El equipo rival empezó a aparecer con paso firme. Mangetsu no Okām.

Sus uniformes resaltaban con fuerza: un azul profundo con detalles blancos que recordaban el brillo de la luna sobre la nieve. Las chaquetas eran similares a las nuestras, pero más estilizadas, con un diseño en la espalda que captaba todas las miradas: una luna llena majestuosa y un lobo aullando al centro, en negro azabache. En el lado derecho del pecho, cada jugador llevaba su número bordado en plata.

Había mujeres.

Sí. Mujeres en su equipo. Y no parecían estar ahí como adorno, sino como verdaderas guerreras. Firmes, serias, elegantes. No se diferenciaban en porte ni fuerza de los chicos.

Avanzaron con precisión hasta quedar frente a nosotros. Su entrenador, un hombre alto de cabello canoso recogido en una coleta baja, se inclinó a 80° frente al nuestro. Todos sus jugadores lo imitaron con respeto absoluto.
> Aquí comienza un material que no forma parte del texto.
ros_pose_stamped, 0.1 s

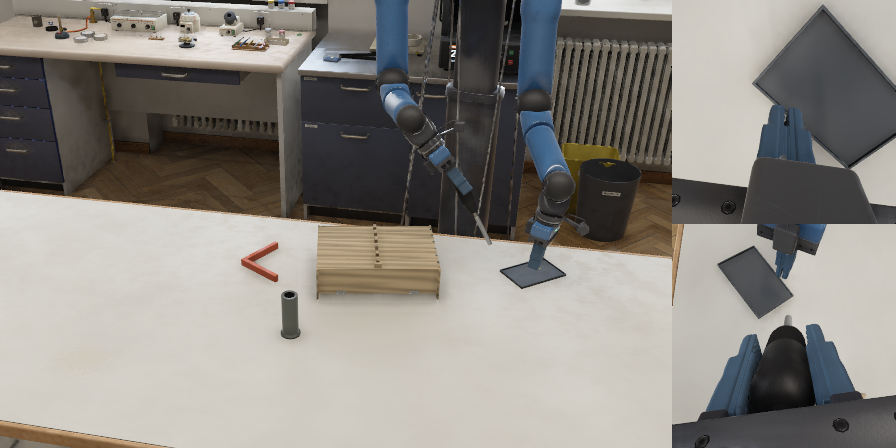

Nosotros hicimos lo mismo. Aunque nuestras tradiciones eran distintas, sabíamos que lo correcto era corresponderles con el mismo nivel de honor.

Cuando ambos entrenadores se reincorporaron, intercambiaron palabras en voz baja. Al cabo de unos segundos, el nuestro se volvió hacia nosotros con el ceño aún más fruncido.

-El partido se pospondrá media hora. El capitán de su equipo aún no llega... y mientras tanto, nuestro co-capitán se digna a aparecer -dijo con tono irónico. Todos asentimos, aunque por dentro, algo en mí comenzaba a revolverse.

Un nudo se formó en mi estómago sin razón aparente. Tragué saliva.

"¿Nail y Zimû...?"

Sacudí la cabeza. Estaba divagando. Pero desde que Nail me confesó que era gay, mis pensamientos habían empezado a jugar conmigo.

"¿Será por eso que rechazó a José ayer?"

La idea se anidó en mi mente como una espina que no podía arrancar.

Y entonces, justo cuando la calma parecía reestablecerse, todo se quebró.

Nail apareció en mi campo de visión.

Corriendo. Junto a Zimû.

Reían.

Había una complicidad tan natural, tan fluida entre ellos, que me desconcertó. Se veían unidos, demasiado unidos. Como si compartieran un secreto que el resto del mundo jamás entendería.

Mi corazón dio un vuelco, y no fue precisamente agradable.

-Lamento la demora, entrenador -dijo Nail al llegar a nuestro lado de la cancha. Su voz sonaba alegre, tranquila, como si no notara el caos que había dejado a su paso.

Zimû se detuvo en el lado opuesto, con su equipo. Hizo una reverencia rápida de disculpa a su entrenador, quien solo asintió.